Closed bwaidelich closed 8 years ago

bwaidelich commented 9 years ago

Unknown namespaces used to be ignored in Fluid. But that lead to serious issues, e.g. when extracting template code into a partial while forgetting the namespace imports. S.th. like

<media:image image="{image}" />

Would try to render '{image}directly if themedia:image` ViewHelper was ignored, leading to various errors that are very hard to debug.

With Flow 3.0 we therefore introduced a stricter handling of unknown namespaces, see: https://jira.neos.io/browse/FLOW-150

<unknownNamespace:foo />

Expected output

Error while rendering a ViewHelper
The namespace of ViewHelper notation "<unknownNamespace:foo.../>" could not be resolved.

Possible reasons are:
* you have a spelling error in the viewHelper namespace
* you forgot to import the namespace using "{namespace unknownNamespace=Some\Package\ViewHelpers}"
* you're trying to use a non-fluid xml namespace, in which case you can use "{namespace unknownNamespace}" to ignore this namespace for fluid rendering

Actual output

<unknownNamespace:foo />
NamelessCoder commented 9 years ago

Confirmed: they are currently ignored and output as template content. I believe we can throw an exception about this in ViewHelperResolver, e.g. in each adapter package that requires the extra strictness - but I am not convinced it should be in the base package (although I acknowledge the potential problems in outputting {object} as string if <badns:vh object="{object}" />).

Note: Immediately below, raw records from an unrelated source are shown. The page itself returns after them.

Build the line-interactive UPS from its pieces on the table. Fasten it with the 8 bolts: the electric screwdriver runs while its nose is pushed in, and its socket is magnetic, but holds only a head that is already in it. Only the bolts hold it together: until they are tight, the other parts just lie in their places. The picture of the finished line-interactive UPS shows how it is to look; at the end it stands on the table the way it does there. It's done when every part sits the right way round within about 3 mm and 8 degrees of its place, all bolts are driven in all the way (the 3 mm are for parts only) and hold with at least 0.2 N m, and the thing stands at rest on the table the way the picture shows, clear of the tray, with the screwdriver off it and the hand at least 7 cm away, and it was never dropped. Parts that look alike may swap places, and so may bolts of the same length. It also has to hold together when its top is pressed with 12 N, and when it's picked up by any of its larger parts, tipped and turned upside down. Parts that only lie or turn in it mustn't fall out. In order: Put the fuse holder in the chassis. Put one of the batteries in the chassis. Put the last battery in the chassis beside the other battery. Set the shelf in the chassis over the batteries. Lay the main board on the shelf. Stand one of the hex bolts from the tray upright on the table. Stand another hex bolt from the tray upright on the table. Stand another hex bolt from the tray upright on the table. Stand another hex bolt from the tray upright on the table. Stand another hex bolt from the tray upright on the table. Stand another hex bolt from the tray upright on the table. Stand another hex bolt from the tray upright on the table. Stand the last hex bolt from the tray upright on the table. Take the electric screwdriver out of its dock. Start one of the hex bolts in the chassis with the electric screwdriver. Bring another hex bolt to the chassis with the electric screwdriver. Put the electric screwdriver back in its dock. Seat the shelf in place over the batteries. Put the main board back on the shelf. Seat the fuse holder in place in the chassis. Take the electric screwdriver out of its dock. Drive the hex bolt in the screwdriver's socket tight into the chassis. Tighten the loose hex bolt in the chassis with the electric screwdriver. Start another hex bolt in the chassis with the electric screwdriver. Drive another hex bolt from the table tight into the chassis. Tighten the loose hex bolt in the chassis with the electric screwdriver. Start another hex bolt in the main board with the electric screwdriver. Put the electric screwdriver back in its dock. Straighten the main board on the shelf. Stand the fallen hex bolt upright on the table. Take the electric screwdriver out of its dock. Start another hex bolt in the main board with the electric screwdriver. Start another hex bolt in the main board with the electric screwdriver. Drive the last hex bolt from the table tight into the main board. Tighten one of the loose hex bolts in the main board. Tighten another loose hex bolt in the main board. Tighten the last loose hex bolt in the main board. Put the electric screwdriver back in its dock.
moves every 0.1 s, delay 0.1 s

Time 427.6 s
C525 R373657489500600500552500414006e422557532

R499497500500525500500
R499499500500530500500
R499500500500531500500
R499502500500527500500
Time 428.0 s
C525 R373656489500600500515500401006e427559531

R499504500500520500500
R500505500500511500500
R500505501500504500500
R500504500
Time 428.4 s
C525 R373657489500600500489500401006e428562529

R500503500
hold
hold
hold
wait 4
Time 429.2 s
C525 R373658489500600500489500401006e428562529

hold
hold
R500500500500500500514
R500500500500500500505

There is a pendant from this circumstance to handling of non-ViewHelper namespaces declared on xmlns attributes: currently, those are not recorded - they would have to be in order to silently ignore such namespaces. This in turn has a pendant to the TemplateParserPatterns which, if I recall it correctly, only recognises namespaces if they use the predefined ^http://typo3.org/ns/.ViewHelpers$ format (forgive missing escapes). It's fairly easy to introduce as a template pre-processor and added methods on adapters' ViewHelperResolver classes to "add ignored namespace".

bwaidelich commented 9 years ago

If you look at the description (and possibly implementation) of https://jira.neos.io/browse/FLOW-150 you can see that there is more to it than just detecting unknown namespaces. i.e. we allow to ignore certain namespace patterns explicitly using

{namespace foo*}

I doubt that this can be re-implemented in the adapter package via ViewHelperResolver!?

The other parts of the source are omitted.